全学生への社会貢献に関する教育と教職員と学生が一体となった社会貢献活動の推進
全学生への社会貢献に関する教育と教職員と学生が一体となった社会貢献活動の推進
大学評価
2020年
4,001人~8,000人
取組み事例
豊島区をはじめとして多くの地方自治体と包括協定を結び、地域課題の解決による地域振興・創生への貢献や学生のまちづくりへの参画を通じた人材の育成などを行うほか、大学や企業・団体と連携して地方創生にかかわる産学連携事業や地域ビジネスを担う人材育成支援をはじめとする地域社会の発展に貢献する事業を推進するなど、学外組織との連携体制のもと、社会連携活動を積極的に行っている。また、地域創生学部では、1年次から3年次の必修科目において、それぞれ2ヶ月にわたる長期の地域実習を協定先の自治体で実施するなど、全ての学部において地域連携・地域貢献に関する科目を必修として、教育の中で学生も社会貢献活動に取り組んでおり、学生の地域問題に対する意識、理解の向上において着実に成果を上げている。これらの取組みから、大学の運営理念である「TSR(大正大学の社会的責任)」に掲げた「特色ある地域貢献・社会連携」に向け、教職員と学生が一体となって推進している点は評価できる。
ここがポイント
- ・地方自治体と包括協定を結び、地域課題の解決による地域振興・創生への貢献や学生のまちづくりへの参画を通じた人材の育成などを行うなど、地域社会の発展に貢献する事業を教職員と学生が一体となって推進している。
- ・全ての学部において地域連携・地域貢献に関する科目を必修として、教育の中で学生も社会貢献活動に取り組んでおり、学生の地域問題に対する意識、理解の向上につながっている。
大学からのコメント
本学は、2009(平成21)年より、マスタープラン(中長期計画)を策定し、これらのマスタープランの目標に掲げた施策を実現してきました。そして、マスタープランの中核として、地域貢献を本学の主たる目的とし、全国規模の地域連携を行う地域構想研究所や地域創生学部を設置しました。地域創生学部については、地方における長期の実習を行うことを主たる教育としており、この実習で課題解決能力やチームで目的に取り組む能力を身に付けることができます。地方における地域課題を解決する人材を育成することが学部の最終目標であり、そのために実習を行っています。なお、地域貢献や連携については、地元自治体である豊島区や近隣の商店街との連携も行い、本キャンパスを会場とした盆踊り等の地域貢献も実施しています。2018年には、創立100周年(2026年)にむけてその使命と存在意義を再確認し、社会や時代の急激な変化を踏まえ、学生への教育価値を高めるため、第3次中期マスタープラン「大正大学100年、魅力化構想とそれを実現するための働き方改革」を策定し、それに基づいた施策である「MIGsアジェンダ」をもとに大学教育の根本的改革を推進しています。そして、本学が育成する人材像を、地域クリエイター(地域戦略人材=多面的な性質をもつ地域の課題解決にむけて異なる専門分野の多様な人材を統合し、調整することができる人材)と位置付け、教育改革を推進しています。

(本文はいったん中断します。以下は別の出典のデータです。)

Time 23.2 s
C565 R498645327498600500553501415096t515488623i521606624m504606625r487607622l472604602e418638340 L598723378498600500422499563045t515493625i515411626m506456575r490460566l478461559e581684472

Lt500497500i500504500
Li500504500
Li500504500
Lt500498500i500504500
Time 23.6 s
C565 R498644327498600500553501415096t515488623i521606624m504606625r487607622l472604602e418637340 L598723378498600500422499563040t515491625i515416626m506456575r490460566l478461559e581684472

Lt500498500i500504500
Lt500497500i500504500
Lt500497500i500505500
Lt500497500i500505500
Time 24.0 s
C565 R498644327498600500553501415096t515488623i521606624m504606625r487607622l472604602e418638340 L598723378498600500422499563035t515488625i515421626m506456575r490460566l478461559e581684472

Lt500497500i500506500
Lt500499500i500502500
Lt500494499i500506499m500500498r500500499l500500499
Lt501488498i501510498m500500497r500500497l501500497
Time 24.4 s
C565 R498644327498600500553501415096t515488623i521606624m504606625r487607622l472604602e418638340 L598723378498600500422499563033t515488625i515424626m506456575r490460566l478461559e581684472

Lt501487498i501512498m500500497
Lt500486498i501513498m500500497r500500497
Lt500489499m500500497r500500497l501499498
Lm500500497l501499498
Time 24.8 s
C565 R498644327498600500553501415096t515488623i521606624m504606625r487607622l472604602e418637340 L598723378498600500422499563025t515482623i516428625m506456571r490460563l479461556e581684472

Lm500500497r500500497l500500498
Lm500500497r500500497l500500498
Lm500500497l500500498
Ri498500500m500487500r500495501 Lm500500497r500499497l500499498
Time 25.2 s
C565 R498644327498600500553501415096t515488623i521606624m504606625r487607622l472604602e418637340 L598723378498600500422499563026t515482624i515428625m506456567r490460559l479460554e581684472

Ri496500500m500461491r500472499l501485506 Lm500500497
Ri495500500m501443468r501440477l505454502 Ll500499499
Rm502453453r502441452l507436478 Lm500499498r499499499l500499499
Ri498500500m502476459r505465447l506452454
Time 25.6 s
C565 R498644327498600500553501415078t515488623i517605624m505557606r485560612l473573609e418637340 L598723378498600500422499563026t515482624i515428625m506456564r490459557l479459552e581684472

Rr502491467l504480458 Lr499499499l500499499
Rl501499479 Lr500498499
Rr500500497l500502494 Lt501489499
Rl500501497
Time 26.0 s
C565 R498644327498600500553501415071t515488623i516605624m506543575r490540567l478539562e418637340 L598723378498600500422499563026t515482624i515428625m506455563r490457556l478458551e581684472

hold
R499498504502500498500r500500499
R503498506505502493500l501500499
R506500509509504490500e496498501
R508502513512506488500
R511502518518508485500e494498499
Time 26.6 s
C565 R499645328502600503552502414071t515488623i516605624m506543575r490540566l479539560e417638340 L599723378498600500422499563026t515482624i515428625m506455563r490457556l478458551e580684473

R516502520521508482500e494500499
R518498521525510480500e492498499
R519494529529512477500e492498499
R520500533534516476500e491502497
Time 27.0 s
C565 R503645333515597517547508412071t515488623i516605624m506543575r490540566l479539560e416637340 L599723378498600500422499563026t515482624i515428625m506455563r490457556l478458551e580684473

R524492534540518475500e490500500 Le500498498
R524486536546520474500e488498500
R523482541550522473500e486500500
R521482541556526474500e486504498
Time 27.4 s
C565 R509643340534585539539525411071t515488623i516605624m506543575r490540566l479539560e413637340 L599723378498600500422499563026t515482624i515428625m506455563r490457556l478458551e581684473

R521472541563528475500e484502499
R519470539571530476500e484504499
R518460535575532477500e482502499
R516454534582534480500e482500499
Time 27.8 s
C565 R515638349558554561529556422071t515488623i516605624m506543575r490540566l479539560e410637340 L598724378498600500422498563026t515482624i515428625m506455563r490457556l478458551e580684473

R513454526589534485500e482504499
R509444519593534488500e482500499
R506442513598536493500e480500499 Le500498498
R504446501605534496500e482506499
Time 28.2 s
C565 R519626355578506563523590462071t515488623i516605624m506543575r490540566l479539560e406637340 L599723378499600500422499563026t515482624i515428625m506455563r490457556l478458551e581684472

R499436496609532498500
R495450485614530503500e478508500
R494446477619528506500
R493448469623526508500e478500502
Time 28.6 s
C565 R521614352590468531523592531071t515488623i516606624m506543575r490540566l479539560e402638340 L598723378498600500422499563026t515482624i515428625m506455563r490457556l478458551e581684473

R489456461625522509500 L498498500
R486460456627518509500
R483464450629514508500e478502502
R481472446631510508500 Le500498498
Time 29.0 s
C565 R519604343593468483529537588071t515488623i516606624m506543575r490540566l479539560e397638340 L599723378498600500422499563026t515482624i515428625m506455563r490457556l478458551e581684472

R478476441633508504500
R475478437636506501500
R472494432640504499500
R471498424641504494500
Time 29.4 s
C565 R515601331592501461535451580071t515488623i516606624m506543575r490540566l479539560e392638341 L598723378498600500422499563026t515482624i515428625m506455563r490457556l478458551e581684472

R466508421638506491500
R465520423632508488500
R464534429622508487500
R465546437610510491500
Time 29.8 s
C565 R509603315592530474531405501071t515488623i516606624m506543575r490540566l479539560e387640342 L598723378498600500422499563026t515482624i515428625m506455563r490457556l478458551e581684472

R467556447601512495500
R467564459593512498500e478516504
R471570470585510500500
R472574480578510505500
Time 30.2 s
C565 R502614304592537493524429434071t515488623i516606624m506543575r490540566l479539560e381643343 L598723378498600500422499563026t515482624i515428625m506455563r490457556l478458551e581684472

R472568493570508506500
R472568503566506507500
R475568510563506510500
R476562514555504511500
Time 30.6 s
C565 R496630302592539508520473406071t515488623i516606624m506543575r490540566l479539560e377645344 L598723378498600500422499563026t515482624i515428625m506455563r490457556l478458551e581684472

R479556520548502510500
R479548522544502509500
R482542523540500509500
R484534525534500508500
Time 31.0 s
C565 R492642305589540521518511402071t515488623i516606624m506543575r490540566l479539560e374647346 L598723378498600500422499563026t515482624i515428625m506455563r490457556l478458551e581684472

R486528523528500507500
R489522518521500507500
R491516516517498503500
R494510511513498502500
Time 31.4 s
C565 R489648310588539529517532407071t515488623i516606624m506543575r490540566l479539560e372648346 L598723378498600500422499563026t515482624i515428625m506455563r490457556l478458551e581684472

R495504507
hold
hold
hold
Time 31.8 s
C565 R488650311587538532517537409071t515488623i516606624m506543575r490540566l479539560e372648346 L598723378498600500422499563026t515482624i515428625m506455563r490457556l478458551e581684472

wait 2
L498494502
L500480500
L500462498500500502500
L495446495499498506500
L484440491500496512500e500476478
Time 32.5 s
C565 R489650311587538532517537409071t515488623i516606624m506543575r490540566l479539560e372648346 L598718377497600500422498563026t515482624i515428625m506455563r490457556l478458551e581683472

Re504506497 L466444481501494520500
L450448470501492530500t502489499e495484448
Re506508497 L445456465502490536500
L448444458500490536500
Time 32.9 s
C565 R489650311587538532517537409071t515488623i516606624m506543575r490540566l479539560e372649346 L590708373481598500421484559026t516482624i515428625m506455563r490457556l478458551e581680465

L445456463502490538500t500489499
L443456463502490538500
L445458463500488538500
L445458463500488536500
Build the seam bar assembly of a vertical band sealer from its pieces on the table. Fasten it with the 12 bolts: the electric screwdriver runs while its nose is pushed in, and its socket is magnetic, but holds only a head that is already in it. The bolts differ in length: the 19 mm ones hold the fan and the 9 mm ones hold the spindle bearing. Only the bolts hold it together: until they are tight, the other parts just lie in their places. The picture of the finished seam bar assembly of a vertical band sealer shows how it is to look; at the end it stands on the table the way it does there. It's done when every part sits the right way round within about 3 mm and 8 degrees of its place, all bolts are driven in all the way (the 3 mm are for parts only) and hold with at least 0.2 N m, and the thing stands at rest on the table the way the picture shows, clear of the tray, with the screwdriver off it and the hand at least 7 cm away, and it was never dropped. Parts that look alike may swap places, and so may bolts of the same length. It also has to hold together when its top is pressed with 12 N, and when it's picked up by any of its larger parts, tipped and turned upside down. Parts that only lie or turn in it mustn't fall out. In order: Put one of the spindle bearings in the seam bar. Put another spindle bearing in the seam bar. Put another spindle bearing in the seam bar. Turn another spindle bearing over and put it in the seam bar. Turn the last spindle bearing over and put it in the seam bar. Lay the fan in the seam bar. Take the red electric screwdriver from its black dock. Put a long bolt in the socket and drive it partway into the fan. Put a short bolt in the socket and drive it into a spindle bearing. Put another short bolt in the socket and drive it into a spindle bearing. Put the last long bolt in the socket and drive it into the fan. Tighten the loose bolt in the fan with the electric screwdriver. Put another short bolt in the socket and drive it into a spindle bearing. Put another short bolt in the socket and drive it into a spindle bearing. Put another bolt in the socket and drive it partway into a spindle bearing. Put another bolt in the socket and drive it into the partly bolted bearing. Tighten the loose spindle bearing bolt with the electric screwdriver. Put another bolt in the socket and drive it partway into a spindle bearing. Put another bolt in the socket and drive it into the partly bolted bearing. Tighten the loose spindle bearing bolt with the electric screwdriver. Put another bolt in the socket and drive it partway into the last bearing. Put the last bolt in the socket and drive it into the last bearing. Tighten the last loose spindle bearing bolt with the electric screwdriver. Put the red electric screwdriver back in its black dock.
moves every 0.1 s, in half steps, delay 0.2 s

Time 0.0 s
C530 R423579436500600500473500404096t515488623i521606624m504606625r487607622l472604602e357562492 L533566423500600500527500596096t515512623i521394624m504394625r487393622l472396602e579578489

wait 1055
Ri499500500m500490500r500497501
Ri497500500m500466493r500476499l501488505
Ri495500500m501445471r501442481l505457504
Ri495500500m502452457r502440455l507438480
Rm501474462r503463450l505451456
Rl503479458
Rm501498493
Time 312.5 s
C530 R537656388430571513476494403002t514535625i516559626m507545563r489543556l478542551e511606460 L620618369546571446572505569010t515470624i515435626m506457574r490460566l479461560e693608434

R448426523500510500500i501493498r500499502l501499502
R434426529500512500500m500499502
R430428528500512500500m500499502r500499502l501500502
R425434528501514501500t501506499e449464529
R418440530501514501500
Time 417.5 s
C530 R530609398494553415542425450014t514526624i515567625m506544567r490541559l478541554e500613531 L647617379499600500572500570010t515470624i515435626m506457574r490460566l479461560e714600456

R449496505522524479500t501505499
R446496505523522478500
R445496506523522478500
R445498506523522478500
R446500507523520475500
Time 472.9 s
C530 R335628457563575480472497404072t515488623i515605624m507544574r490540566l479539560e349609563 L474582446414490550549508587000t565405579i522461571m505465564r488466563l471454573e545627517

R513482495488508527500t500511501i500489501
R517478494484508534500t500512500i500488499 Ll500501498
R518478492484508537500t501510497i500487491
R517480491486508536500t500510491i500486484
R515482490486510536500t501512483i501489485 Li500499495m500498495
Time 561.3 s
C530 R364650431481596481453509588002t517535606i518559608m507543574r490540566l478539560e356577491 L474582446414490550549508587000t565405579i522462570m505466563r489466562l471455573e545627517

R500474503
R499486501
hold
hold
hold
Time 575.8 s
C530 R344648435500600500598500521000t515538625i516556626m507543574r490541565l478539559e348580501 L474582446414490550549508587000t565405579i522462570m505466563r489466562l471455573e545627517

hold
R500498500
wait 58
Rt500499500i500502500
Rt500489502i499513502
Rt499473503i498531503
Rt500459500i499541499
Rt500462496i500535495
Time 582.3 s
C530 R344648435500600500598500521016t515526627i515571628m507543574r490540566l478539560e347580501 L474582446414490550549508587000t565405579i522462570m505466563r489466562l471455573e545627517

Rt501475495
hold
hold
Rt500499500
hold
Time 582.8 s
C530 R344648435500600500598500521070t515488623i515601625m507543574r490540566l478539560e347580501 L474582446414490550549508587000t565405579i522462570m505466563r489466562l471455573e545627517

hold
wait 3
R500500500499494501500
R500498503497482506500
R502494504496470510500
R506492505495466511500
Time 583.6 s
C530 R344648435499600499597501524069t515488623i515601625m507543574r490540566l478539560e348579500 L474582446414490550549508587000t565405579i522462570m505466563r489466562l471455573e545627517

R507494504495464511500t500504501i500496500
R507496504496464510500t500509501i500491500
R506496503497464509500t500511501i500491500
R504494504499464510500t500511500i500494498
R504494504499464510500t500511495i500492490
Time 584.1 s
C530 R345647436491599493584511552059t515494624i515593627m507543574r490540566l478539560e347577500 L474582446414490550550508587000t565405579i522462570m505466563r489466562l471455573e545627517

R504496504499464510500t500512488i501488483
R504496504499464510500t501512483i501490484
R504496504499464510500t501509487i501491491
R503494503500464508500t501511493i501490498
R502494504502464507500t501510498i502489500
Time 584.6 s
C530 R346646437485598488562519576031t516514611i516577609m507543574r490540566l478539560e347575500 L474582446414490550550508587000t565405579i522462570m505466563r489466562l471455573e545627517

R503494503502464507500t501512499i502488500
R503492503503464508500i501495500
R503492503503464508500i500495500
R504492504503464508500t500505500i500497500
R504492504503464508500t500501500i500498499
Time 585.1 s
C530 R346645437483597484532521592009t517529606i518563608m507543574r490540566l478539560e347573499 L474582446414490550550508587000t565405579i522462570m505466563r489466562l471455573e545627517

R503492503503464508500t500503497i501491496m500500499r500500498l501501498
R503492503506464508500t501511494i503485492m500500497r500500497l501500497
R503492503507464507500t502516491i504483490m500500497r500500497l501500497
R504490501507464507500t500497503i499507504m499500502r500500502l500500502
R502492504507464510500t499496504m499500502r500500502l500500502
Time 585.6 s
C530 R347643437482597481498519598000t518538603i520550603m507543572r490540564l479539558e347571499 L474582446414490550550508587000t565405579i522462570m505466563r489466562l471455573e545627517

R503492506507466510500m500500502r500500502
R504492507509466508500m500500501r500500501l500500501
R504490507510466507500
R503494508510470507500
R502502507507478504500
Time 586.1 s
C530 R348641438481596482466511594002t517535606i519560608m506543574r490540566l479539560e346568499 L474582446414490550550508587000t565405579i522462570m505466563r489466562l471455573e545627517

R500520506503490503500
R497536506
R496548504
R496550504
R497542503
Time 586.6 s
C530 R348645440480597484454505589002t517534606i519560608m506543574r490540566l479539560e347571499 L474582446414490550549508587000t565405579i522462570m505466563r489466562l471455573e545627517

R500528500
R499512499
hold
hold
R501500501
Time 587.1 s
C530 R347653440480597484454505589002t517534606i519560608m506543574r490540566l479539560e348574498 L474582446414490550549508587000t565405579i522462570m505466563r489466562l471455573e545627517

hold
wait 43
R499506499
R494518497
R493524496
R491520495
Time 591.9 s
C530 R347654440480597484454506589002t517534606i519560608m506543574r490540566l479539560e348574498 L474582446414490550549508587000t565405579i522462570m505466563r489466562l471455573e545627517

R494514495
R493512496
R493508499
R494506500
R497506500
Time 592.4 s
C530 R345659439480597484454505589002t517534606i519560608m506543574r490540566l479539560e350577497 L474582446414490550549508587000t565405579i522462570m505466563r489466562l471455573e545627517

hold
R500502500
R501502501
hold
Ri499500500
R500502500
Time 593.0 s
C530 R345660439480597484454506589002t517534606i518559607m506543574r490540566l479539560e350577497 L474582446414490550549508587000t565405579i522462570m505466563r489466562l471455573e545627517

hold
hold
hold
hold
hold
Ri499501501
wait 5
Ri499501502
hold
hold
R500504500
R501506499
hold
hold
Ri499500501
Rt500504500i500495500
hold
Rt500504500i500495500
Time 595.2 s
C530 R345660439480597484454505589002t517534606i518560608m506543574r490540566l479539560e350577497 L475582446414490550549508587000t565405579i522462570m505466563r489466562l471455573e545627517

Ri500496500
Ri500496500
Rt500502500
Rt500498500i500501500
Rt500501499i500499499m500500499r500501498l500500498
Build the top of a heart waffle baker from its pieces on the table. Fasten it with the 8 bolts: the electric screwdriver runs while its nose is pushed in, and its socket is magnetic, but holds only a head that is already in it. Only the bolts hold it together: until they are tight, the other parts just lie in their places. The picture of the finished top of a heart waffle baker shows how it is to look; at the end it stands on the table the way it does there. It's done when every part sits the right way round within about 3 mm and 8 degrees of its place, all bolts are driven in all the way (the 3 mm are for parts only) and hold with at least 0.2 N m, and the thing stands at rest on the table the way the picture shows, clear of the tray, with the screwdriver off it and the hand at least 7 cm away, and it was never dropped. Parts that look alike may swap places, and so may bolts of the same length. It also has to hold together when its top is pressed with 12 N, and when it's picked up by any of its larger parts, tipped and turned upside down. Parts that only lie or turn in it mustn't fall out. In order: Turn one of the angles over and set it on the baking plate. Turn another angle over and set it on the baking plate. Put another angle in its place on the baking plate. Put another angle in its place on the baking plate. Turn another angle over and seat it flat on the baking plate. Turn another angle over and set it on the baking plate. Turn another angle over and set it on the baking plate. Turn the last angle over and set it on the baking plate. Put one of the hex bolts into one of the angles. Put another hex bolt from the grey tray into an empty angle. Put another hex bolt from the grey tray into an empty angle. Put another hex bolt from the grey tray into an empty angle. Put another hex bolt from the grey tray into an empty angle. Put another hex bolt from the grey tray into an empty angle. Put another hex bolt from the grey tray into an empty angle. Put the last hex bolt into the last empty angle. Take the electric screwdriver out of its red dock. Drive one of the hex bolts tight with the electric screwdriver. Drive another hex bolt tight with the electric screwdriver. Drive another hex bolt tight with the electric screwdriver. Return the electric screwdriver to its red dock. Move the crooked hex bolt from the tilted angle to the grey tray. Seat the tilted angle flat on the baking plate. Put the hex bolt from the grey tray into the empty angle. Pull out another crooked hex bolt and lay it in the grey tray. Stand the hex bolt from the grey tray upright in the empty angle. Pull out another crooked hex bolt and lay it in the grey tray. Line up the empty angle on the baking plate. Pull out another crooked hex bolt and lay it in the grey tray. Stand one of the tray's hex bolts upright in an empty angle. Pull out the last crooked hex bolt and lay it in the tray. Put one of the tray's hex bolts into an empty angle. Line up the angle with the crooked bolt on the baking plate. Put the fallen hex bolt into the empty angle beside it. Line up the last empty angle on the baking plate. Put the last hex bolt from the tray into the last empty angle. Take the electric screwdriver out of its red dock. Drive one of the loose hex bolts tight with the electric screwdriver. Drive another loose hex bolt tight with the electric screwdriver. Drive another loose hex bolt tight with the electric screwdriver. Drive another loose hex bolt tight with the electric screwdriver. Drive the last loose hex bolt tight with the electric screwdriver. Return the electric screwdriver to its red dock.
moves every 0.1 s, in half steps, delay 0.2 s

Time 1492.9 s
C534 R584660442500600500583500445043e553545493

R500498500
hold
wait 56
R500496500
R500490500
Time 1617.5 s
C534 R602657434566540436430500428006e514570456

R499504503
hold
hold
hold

さらに、巣鴨駅から本学まで続く巣鴨3商店街の街中を「第二のキャンパス」と捉えて、学生が地域や企業と連携しながら実践的な学びを深める場となることを目指す「すがもオールキャンパス構想」を推進しています。この構想のもと2021年には「すがも街なかキャンパス」が誕生しました。実践的なフィールドの学修の場であるアンテナショップ「座・ガモール1号店」や、サテライト教室「すがも街なか教室」をはじめ、プログラムの中核を担う多彩な施設を展開しています。これらの拠点において、プログラミング等のハードスキル、コミュニケーション力等のソフトスキルを身に付けることができる教育活動を展開します。
そして、学生達は、各施設を拠点に生きた街が抱える課題を自らリサーチし、産学、地学連携のもと専門家の知見や技術を組み合わせ、課題解決のために複雑なプロセスを実体験から学ぶことで次世代のリーダー(=地域戦略人材)としての力を養います。